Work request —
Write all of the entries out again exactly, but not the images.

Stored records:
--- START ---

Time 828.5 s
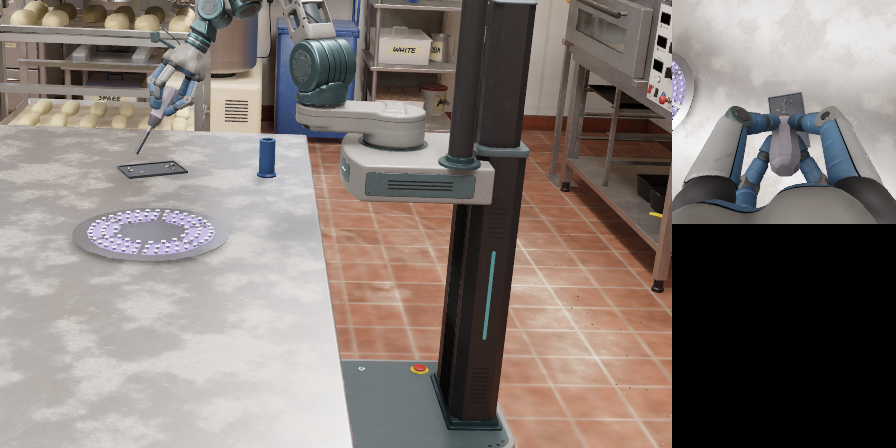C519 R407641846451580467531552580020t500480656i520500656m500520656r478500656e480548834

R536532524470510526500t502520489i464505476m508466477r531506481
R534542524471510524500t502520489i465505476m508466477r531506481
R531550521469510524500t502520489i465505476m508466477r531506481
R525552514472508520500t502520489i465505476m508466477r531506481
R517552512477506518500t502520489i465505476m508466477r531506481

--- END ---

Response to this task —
Time 828.5 s
C519 R407641846451580467531552580020t500480656i520500656m500520656r478500656e480548834

R536532524470510526500t502520489i464505476m508466477r531506481
R534542524471510524500t502520489i465505476m508466477r531506481
R531550521469510524500t502520489i465505476m508466477r531506481
R525552514472508520500t502520489i465505476m508466477r531506481
R517552512477506518500t502520489i465505476m508466477r531506481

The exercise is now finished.